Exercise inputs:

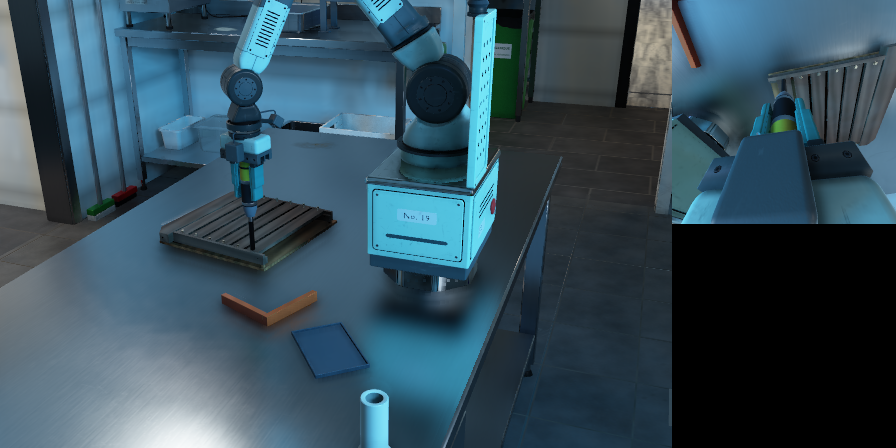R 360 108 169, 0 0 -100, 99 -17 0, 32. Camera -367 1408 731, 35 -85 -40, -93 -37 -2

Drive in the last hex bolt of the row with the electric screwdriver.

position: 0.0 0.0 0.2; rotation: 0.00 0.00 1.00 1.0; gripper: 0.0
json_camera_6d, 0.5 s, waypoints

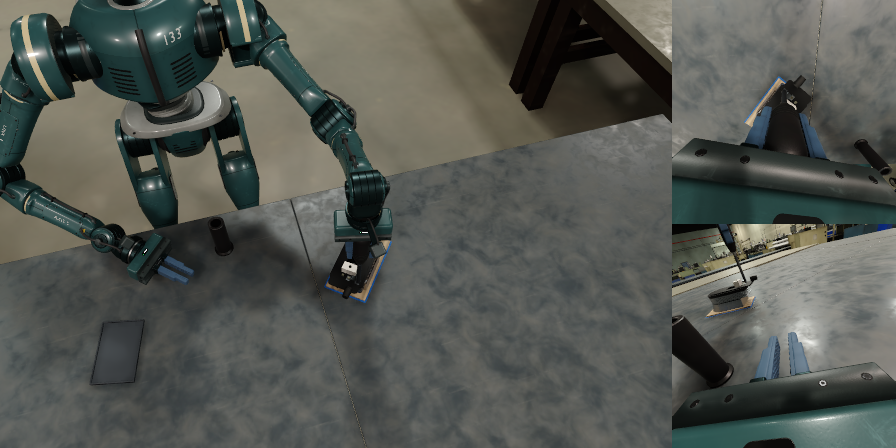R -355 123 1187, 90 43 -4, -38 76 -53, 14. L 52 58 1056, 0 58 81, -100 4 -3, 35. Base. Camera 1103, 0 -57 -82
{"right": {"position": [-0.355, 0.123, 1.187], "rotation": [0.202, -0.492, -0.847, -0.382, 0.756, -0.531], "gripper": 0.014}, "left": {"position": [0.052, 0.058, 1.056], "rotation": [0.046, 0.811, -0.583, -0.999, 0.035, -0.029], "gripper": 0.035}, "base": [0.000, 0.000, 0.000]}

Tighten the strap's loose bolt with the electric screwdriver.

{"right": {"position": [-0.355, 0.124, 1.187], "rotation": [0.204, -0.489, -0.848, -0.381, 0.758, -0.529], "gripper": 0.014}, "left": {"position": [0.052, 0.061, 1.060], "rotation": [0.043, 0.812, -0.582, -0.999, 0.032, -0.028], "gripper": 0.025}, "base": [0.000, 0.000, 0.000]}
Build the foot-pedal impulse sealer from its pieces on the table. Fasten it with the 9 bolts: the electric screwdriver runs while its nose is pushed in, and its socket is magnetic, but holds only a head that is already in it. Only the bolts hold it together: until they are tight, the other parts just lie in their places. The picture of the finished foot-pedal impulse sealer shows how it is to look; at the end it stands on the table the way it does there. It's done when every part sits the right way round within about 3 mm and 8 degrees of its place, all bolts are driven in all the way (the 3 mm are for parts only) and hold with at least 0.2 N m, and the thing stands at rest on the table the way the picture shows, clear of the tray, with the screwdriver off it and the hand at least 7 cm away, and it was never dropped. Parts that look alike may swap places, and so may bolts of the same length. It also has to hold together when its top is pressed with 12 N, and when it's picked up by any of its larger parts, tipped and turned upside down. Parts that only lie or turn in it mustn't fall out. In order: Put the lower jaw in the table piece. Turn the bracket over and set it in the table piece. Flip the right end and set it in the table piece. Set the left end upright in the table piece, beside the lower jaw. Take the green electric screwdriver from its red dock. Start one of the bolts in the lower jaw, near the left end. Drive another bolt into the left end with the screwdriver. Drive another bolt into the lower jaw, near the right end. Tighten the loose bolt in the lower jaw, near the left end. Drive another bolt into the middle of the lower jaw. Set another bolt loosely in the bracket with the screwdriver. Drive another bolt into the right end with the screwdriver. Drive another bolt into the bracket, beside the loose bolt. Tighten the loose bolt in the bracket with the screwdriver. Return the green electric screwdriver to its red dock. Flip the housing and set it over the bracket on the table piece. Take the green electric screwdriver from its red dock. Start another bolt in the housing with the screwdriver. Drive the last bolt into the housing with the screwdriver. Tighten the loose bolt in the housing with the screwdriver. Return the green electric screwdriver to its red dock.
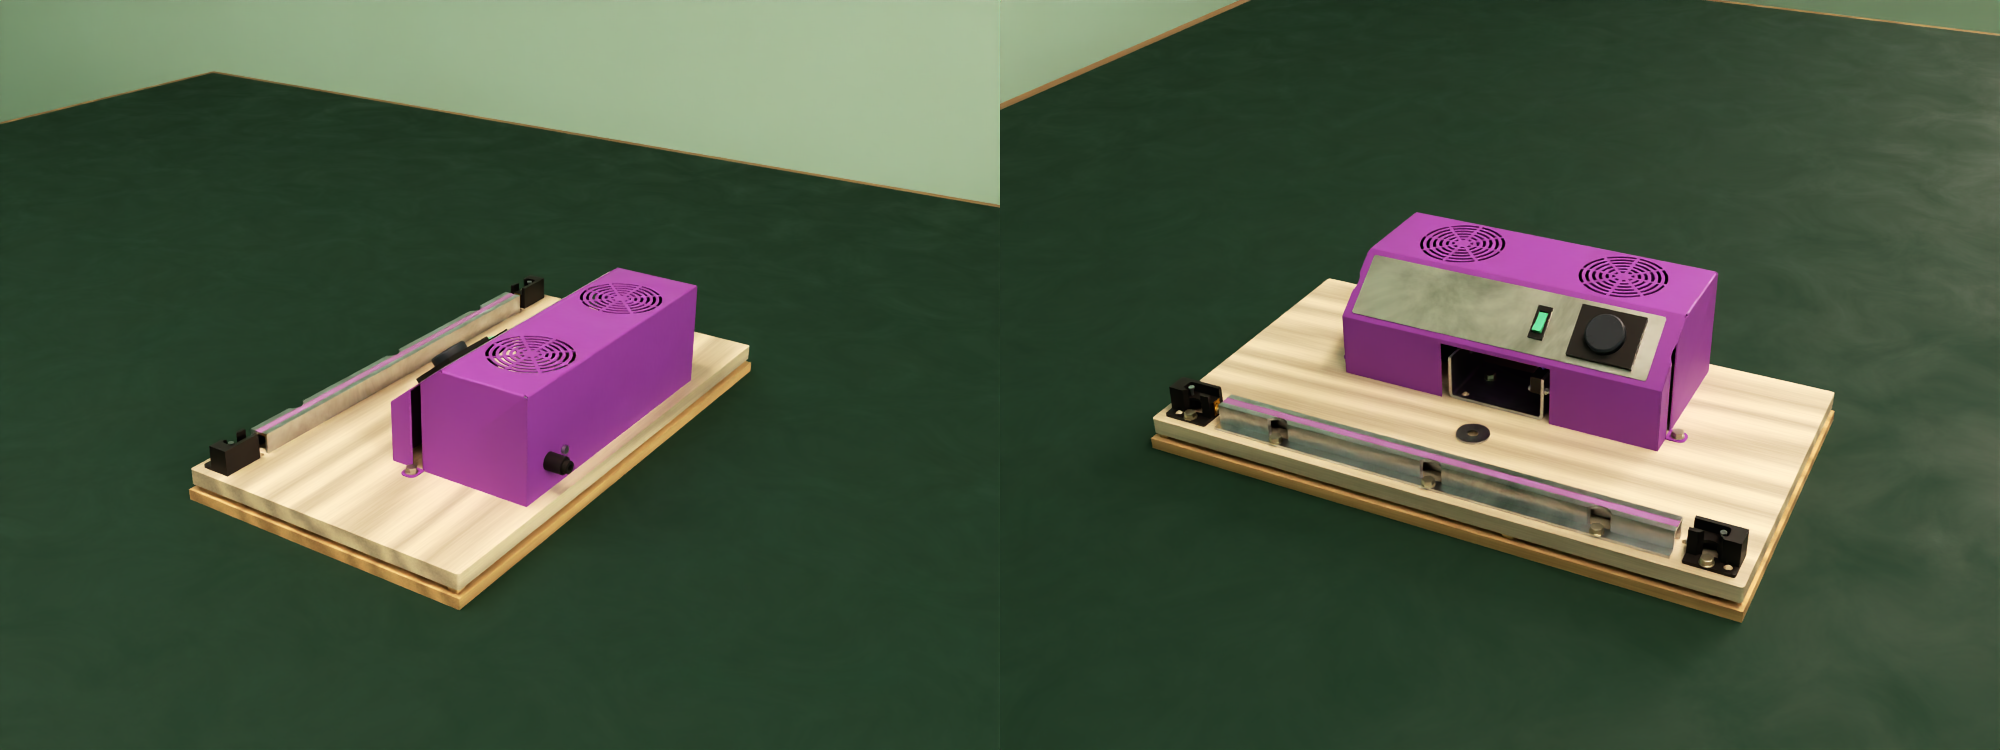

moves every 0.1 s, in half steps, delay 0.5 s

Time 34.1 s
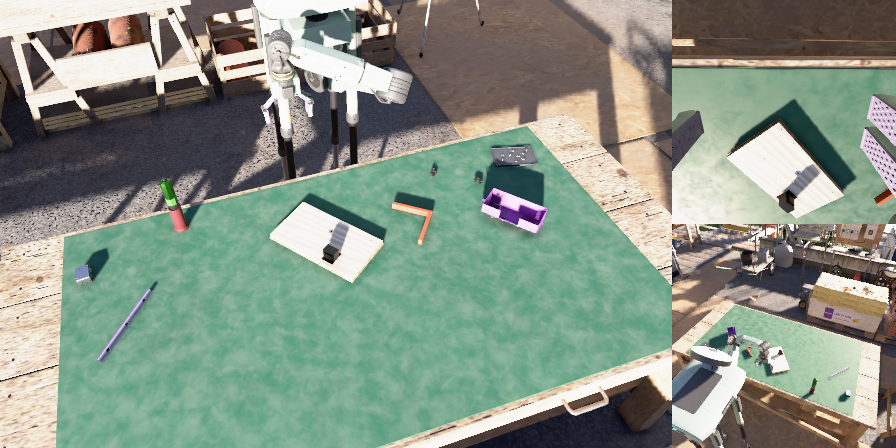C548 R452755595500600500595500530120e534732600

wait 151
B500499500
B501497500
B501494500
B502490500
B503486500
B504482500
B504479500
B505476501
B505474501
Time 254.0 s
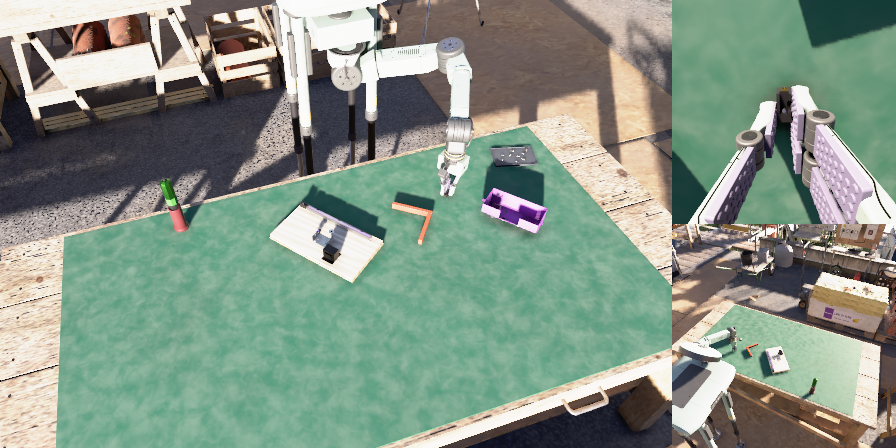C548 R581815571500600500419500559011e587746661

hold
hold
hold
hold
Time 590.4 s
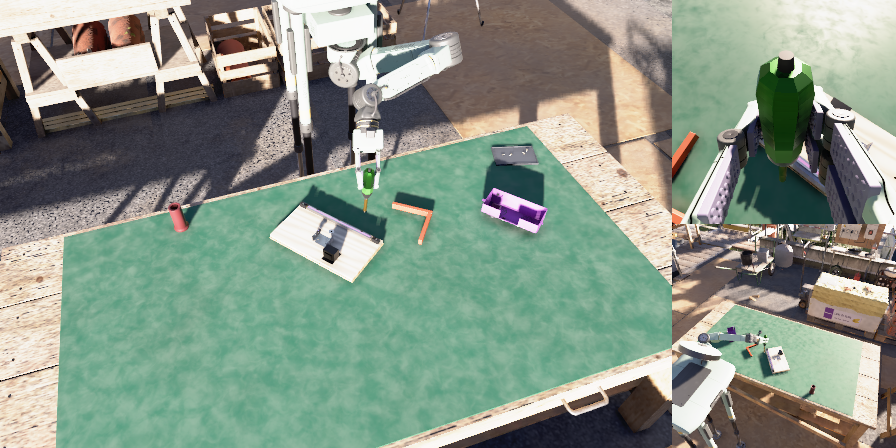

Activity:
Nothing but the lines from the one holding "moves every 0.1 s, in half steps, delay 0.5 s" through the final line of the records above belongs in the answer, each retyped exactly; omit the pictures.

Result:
moves every 0.1 s, in half steps, delay 0.5 s

Time 34.1 s
C548 R452755595500600500595500530120e534732600

wait 151
B500499500
B501497500
B501494500
B502490500
B503486500
B504482500
B504479500
B505476501
B505474501
Time 254.0 s
C548 R581815571500600500419500559011e587746661

hold
hold
hold
hold
Time 590.4 s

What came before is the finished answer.